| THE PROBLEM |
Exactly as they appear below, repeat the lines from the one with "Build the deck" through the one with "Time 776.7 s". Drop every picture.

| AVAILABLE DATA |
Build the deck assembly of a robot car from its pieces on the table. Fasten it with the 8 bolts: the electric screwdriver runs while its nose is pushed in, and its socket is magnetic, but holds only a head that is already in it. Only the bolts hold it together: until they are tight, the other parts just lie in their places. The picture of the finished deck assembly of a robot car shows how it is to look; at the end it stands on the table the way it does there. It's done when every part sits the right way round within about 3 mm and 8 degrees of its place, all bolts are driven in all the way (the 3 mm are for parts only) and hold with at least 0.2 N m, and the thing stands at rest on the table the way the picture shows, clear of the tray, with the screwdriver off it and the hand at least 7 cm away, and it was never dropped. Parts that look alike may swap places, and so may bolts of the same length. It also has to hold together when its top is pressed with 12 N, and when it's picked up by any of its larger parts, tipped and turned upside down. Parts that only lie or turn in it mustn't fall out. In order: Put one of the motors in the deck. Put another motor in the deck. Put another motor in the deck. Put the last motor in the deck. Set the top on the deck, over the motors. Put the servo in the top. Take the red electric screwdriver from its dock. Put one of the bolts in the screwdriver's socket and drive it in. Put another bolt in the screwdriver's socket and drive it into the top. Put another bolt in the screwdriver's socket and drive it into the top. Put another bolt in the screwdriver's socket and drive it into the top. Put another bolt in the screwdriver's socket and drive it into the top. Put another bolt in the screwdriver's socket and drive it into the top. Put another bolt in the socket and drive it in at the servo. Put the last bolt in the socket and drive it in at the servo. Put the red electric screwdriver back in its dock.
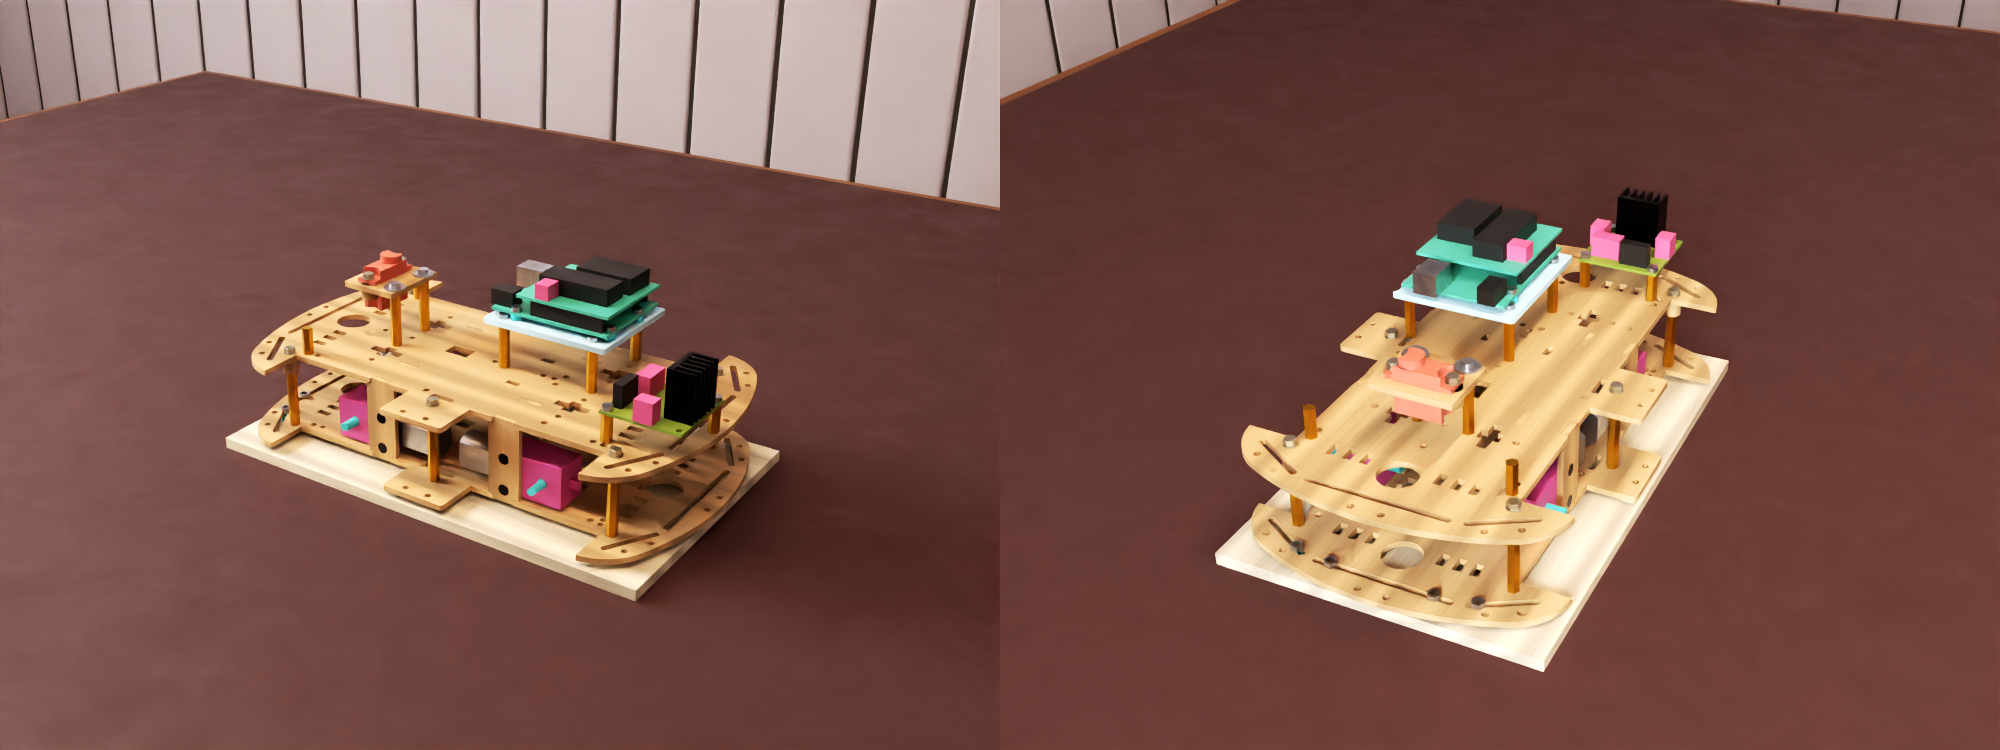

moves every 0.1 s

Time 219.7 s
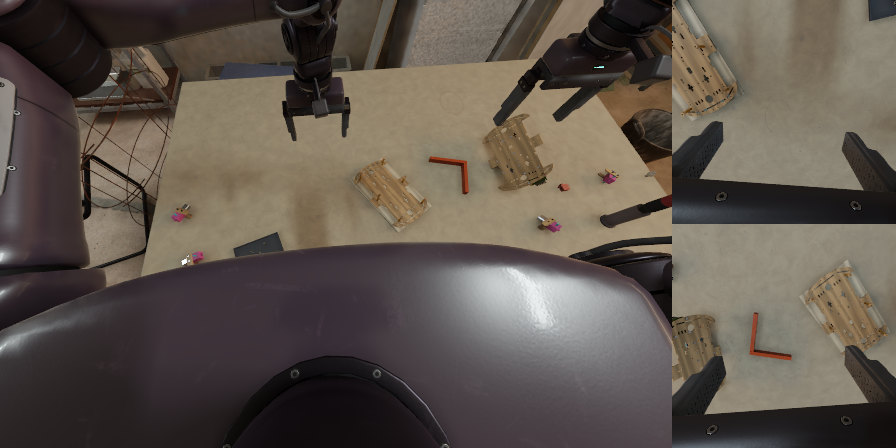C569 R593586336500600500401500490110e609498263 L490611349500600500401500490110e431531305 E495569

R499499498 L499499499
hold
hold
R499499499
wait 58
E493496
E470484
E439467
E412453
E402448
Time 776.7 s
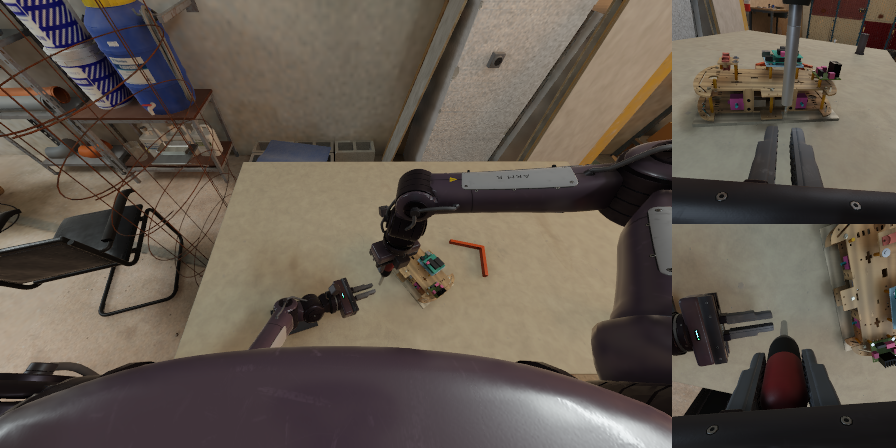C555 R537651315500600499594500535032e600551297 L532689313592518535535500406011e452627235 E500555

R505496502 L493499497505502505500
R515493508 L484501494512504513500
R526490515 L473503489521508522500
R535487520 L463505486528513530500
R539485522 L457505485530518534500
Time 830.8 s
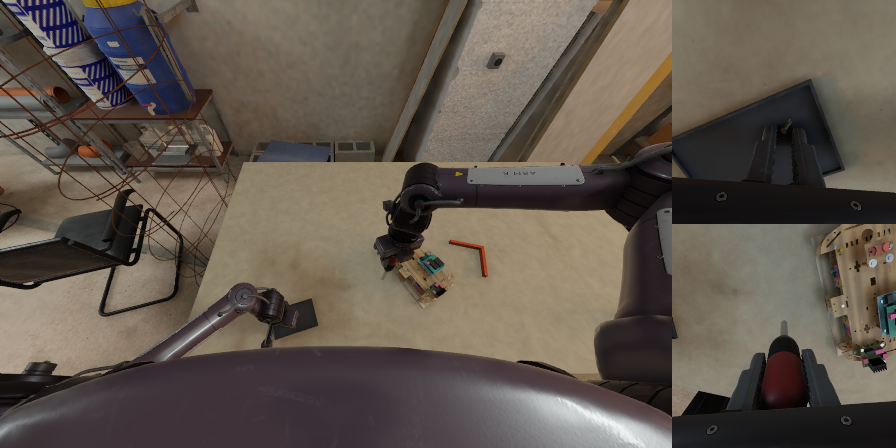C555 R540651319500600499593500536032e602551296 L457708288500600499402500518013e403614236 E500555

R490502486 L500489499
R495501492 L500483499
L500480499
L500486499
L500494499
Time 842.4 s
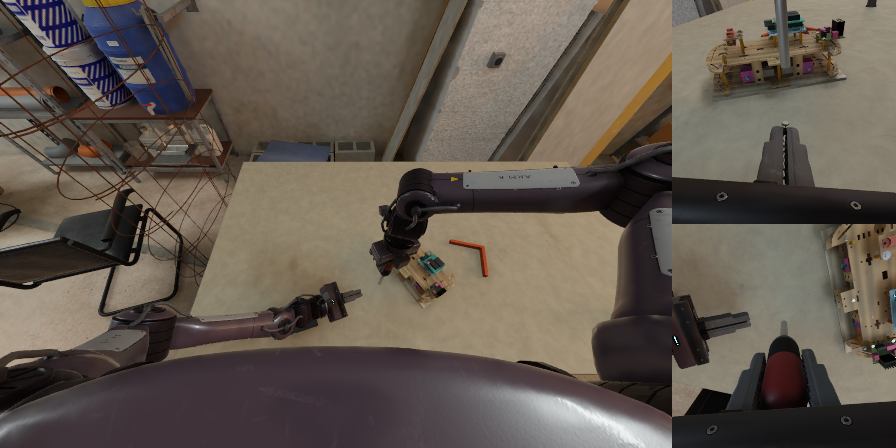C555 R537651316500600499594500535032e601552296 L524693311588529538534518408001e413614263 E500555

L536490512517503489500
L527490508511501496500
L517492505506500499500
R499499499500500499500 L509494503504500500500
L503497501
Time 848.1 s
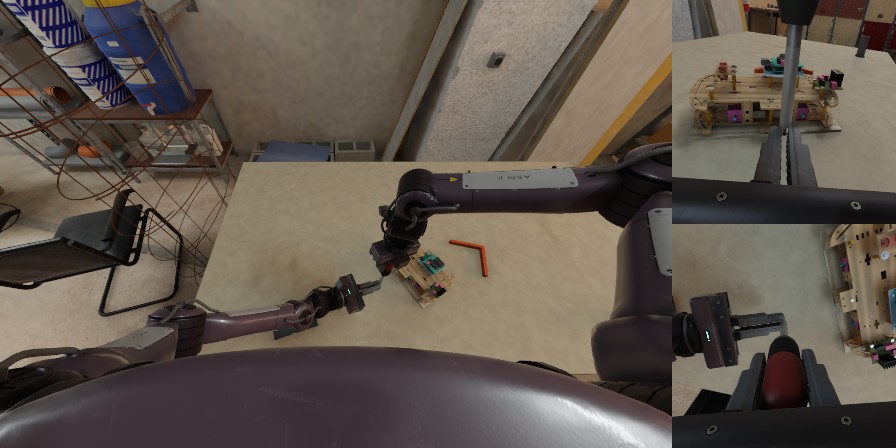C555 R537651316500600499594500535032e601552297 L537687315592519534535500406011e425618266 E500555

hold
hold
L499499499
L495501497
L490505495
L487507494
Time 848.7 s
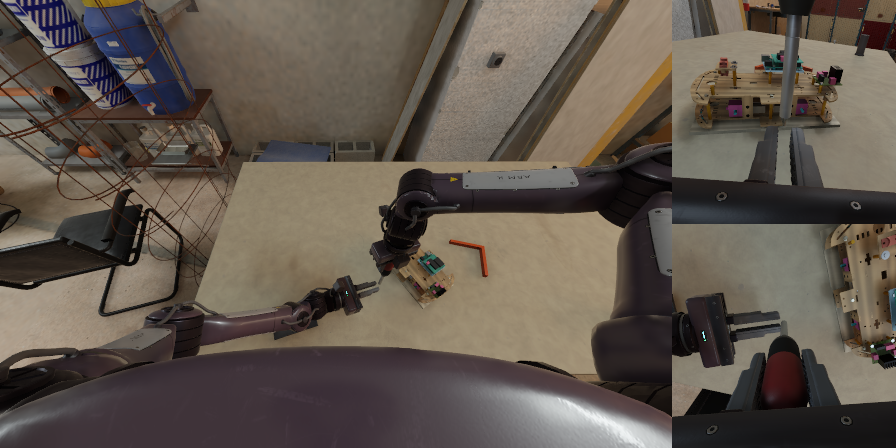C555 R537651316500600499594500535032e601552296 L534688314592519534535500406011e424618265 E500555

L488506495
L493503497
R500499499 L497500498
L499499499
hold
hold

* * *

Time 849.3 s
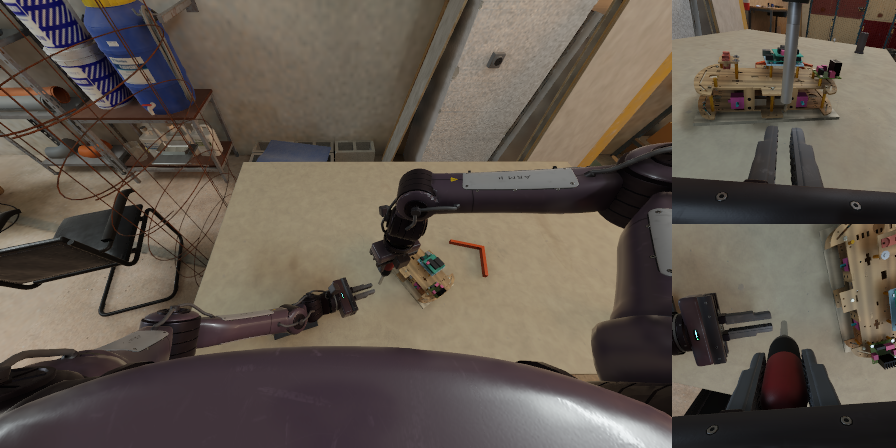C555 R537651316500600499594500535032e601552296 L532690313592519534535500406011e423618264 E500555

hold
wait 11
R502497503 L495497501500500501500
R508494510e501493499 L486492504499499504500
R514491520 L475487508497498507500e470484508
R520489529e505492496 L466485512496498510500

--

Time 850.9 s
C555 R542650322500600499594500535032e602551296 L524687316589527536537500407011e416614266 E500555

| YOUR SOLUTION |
Build the deck assembly of a robot car from its pieces on the table. Fasten it with the 8 bolts: the electric screwdriver runs while its nose is pushed in, and its socket is magnetic, but holds only a head that is already in it. Only the bolts hold it together: until they are tight, the other parts just lie in their places. The picture of the finished deck assembly of a robot car shows how it is to look; at the end it stands on the table the way it does there. It's done when every part sits the right way round within about 3 mm and 8 degrees of its place, all bolts are driven in all the way (the 3 mm are for parts only) and hold with at least 0.2 N m, and the thing stands at rest on the table the way the picture shows, clear of the tray, with the screwdriver off it and the hand at least 7 cm away, and it was never dropped. Parts that look alike may swap places, and so may bolts of the same length. It also has to hold together when its top is pressed with 12 N, and when it's picked up by any of its larger parts, tipped and turned upside down. Parts that only lie or turn in it mustn't fall out. In order: Put one of the motors in the deck. Put another motor in the deck. Put another motor in the deck. Put the last motor in the deck. Set the top on the deck, over the motors. Put the servo in the top. Take the red electric screwdriver from its dock. Put one of the bolts in the screwdriver's socket and drive it in. Put another bolt in the screwdriver's socket and drive it into the top. Put another bolt in the screwdriver's socket and drive it into the top. Put another bolt in the screwdriver's socket and drive it into the top. Put another bolt in the screwdriver's socket and drive it into the top. Put another bolt in the screwdriver's socket and drive it into the top. Put another bolt in the socket and drive it in at the servo. Put the last bolt in the socket and drive it in at the servo. Put the red electric screwdriver back in its dock.

moves every 0.1 s

Time 219.7 s
C569 R593586336500600500401500490110e609498263 L490611349500600500401500490110e431531305 E495569

R499499498 L499499499
hold
hold
R499499499
wait 58
E493496
E470484
E439467
E412453
E402448
Time 776.7 s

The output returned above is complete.